My first impression of Meryl Pataky's untitled solo show at Stephanie Chefas Projects in Portland was a sense of corrupted beauty. Gorgeous glowing tubes of color caked in a viscous, dripping black fluid. All throughout the show, gooey drips wrapped around curved glass, hugging it tight, clinging against gravity in some places, pooling serenely in others.
Meryl explained at the show how a neon transformer will leak tar at the end of its life and that this slow death is analogous to the resin in her latest work. She counts recent oversaturation of neon art via insta-aesthetics, misappropriation of fellow neon artists, and the exploitation of neon aesthetics by corporations such as Urban Outfitters, Amped & Co., and Asos as motivation or inspiration for this show.

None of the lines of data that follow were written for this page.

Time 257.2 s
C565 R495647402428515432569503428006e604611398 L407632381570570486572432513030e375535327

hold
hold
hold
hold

One wall features an array of 4 angularly arranged 48 inch tubes of primary colored neon, caked in the dripping black resin. The electrical cords and transformers are all exposed, smartly refering to their own existence as constructions of material-- glass, wires, electrical cord casing, plugs, resin, pigment. Meryl says, "The work has become self-aware. It knows how ubiquitous it is and yet so misunderstood." In the corners of the room on pedastels are two miniature droopy palm trees, also treated with the same quick cast resin. On the back wall is a glass cinder block affixed with yellow neon and more dripping tar. As a whole, the show is a powerful meditation on material and the process of making things with hands.
Between the dripping palm trees stands what is unmistakably the centerpiece of the show-- a flickering red neon piece that spells out the word 'slay' in cursive script. Along the tube is tar-like black pigmented resin, the drips dried mid-air. I asked about the inspiration behind the piece, and she said that she is intentionally "ripping off," right down to the font, a particular piece that has been mass produced by a popular lifestyle brand. And also that "the tar represents a death of something." It is ostensibly a commentary on capitalism. She says, "When something is appropriated and over-saturated, it's message or original authenticity is diluted."

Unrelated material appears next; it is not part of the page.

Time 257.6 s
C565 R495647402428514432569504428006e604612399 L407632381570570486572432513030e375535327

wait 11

I asked whether she had considered the racial implications of her use of the word 'slay,' a term that originated in NYC Black Ballroom culture, and which entered the popular lexicon just a couple short years ago. "I'm not sure I can say that I had any racial issues in my mind while conceptualizing or making the piece," she admits. The piece in question has been titled "Slay (Made in the U.S.A.)", which presumably refers to the exploitation of neon art by a corporation reliant upon cheap foreign labor. Although a valid critique of capitalism, the use of "Made in the U.S.A." comes off as Nationalistic at a time when Nationalism is closely aligned with Xenophobia. Sadly, the work and the title both miss opportunities to highlight critical issues: that popular aesthetics routinely plunder black cool, and that black cool is uniquely American.

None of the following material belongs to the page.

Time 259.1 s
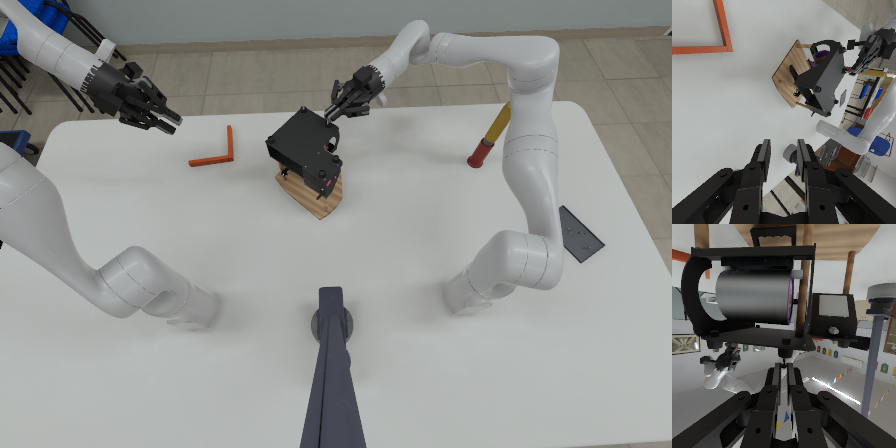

Meryl, a white woman living in Oakland, has made a piece about artistic appropriation and exploitation by, herself, appropriating a term popularized by Beyoncé in Formation-- a song and video that is, as Madison E. Johnson writes in The Harvard Crimson, "momentous because in its rejoicing it is, unmistakably, by and for black people-- especially for black femmes." Since Formation's release 2 years ago, 'slay' has been endlessly appropriated by white queers and white women. Johnson again tells it bluntly:
I sent Meryl a draft of my critique and offered her a chance to comment. She says, "I can only re-assert that my perspective comes from that of my profession and trade, scoffing at the fact that this is a widely sold product in the first place."
To her credit, she says, "As a white woman, I've checked myself in this instance and I am happy that this piece sparks dialogue of any sort." I have no doubt that Meryl means well and, indeed, her criticisms of capitalism and the vapidness of insta-culture are sharp. At the same time, her apparent blindness to her own appropriation of black culture is a testament to the self-invisibility and insidiousness of whiteness.
Meryl Pataky, Untitled, is on view through July 28 at Stephanie Chefas Projects.